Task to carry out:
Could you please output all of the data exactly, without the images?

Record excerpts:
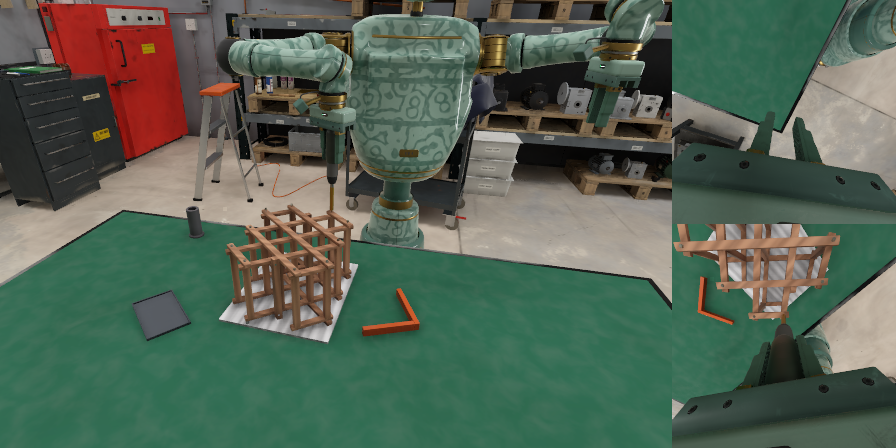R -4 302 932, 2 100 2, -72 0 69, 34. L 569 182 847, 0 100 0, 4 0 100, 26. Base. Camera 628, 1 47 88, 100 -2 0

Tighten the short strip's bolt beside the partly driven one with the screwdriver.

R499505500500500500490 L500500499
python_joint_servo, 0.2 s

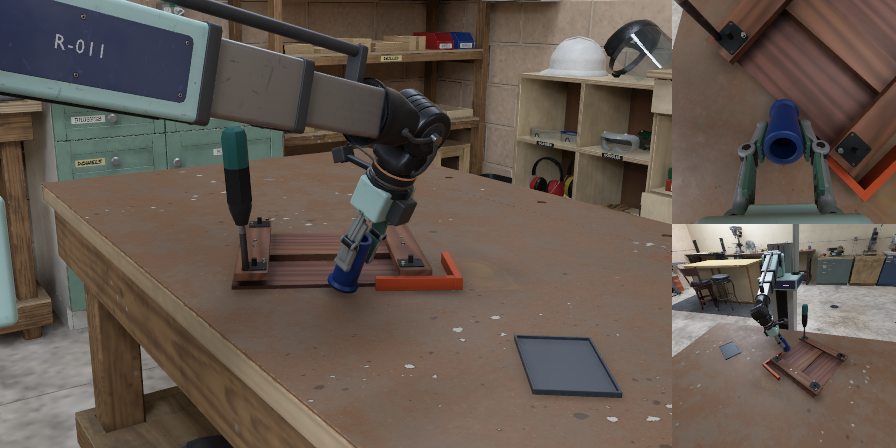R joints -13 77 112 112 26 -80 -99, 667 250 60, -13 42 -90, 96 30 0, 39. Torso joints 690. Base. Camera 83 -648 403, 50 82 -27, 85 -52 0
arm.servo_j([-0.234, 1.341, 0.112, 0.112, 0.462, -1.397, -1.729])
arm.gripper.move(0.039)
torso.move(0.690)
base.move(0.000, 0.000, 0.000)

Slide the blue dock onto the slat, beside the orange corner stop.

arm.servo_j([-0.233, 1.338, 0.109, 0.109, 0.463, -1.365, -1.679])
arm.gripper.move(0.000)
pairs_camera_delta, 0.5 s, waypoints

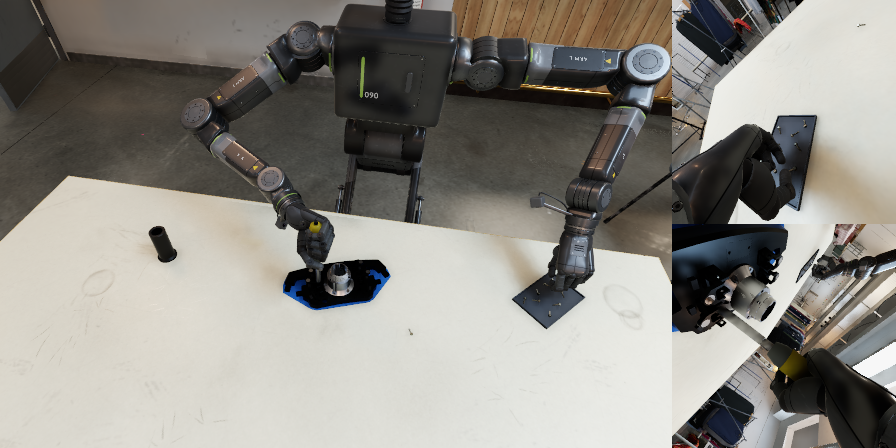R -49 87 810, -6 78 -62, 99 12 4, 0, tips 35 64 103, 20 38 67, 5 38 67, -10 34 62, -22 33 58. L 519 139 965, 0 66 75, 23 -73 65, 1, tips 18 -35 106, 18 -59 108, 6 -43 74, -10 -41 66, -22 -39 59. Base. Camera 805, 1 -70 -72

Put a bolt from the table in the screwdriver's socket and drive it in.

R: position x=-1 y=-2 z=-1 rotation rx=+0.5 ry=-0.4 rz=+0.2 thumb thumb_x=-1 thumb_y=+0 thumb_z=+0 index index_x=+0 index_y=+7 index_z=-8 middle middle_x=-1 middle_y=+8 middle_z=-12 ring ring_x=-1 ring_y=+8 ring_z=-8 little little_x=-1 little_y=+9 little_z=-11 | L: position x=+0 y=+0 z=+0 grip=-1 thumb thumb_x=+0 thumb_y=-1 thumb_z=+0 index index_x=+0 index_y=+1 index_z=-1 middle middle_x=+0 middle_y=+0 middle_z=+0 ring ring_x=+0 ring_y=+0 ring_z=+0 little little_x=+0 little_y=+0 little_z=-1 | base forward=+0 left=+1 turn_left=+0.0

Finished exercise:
R -4 302 932, 2 100 2, -72 0 69, 34. L 569 182 847, 0 100 0, 4 0 100, 26. Base. Camera 628, 1 47 88, 100 -2 0

Tighten the short strip's bolt beside the partly driven one with the screwdriver.

R499505500500500500490 L500500499
python_joint_servo, 0.2 s

R joints -13 77 112 112 26 -80 -99, 667 250 60, -13 42 -90, 96 30 0, 39. Torso joints 690. Base. Camera 83 -648 403, 50 82 -27, 85 -52 0
arm.servo_j([-0.234, 1.341, 0.112, 0.112, 0.462, -1.397, -1.729])
arm.gripper.move(0.039)
torso.move(0.690)
base.move(0.000, 0.000, 0.000)

Slide the blue dock onto the slat, beside the orange corner stop.

arm.servo_j([-0.233, 1.338, 0.109, 0.109, 0.463, -1.365, -1.679])
arm.gripper.move(0.000)
pairs_camera_delta, 0.5 s, waypoints

R -49 87 810, -6 78 -62, 99 12 4, 0, tips 35 64 103, 20 38 67, 5 38 67, -10 34 62, -22 33 58. L 519 139 965, 0 66 75, 23 -73 65, 1, tips 18 -35 106, 18 -59 108, 6 -43 74, -10 -41 66, -22 -39 59. Base. Camera 805, 1 -70 -72

Put a bolt from the table in the screwdriver's socket and drive it in.

R: position x=-1 y=-2 z=-1 rotation rx=+0.5 ry=-0.4 rz=+0.2 thumb thumb_x=-1 thumb_y=+0 thumb_z=+0 index index_x=+0 index_y=+7 index_z=-8 middle middle_x=-1 middle_y=+8 middle_z=-12 ring ring_x=-1 ring_y=+8 ring_z=-8 little little_x=-1 little_y=+9 little_z=-11 | L: position x=+0 y=+0 z=+0 grip=-1 thumb thumb_x=+0 thumb_y=-1 thumb_z=+0 index index_x=+0 index_y=+1 index_z=-1 middle middle_x=+0 middle_y=+0 middle_z=+0 ring ring_x=+0 ring_y=+0 ring_z=+0 little little_x=+0 little_y=+0 little_z=-1 | base forward=+0 left=+1 turn_left=+0.0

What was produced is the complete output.